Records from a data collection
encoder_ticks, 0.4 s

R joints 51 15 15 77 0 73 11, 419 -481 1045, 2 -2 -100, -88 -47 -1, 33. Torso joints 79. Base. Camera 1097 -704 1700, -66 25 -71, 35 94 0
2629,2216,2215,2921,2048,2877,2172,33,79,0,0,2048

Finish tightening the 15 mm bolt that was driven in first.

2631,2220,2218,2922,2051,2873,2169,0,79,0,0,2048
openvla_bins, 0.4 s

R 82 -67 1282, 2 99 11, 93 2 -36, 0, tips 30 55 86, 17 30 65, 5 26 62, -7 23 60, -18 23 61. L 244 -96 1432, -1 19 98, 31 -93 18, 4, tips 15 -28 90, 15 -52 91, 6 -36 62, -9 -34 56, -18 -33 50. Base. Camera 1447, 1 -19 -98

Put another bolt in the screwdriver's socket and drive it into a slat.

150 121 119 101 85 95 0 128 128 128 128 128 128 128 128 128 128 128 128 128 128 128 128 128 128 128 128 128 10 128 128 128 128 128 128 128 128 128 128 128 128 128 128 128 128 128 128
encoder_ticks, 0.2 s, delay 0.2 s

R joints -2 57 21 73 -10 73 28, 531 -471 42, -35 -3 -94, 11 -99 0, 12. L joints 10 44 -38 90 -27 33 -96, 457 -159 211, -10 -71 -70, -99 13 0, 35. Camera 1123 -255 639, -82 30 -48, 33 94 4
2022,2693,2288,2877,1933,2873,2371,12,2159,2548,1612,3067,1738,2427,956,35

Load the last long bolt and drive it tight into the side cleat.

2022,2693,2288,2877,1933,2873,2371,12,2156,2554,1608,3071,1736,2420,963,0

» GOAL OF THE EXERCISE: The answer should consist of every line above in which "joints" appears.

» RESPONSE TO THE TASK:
R joints 51 15 15 77 0 73 11, 419 -481 1045, 2 -2 -100, -88 -47 -1, 33. Torso joints 79. Base. Camera 1097 -704 1700, -66 25 -71, 35 94 0
R joints -2 57 21 73 -10 73 28, 531 -471 42, -35 -3 -94, 11 -99 0, 12. L joints 10 44 -38 90 -27 33 -96, 457 -159 211, -10 -71 -70, -99 13 0, 35. Camera 1123 -255 639, -82 30 -48, 33 94 4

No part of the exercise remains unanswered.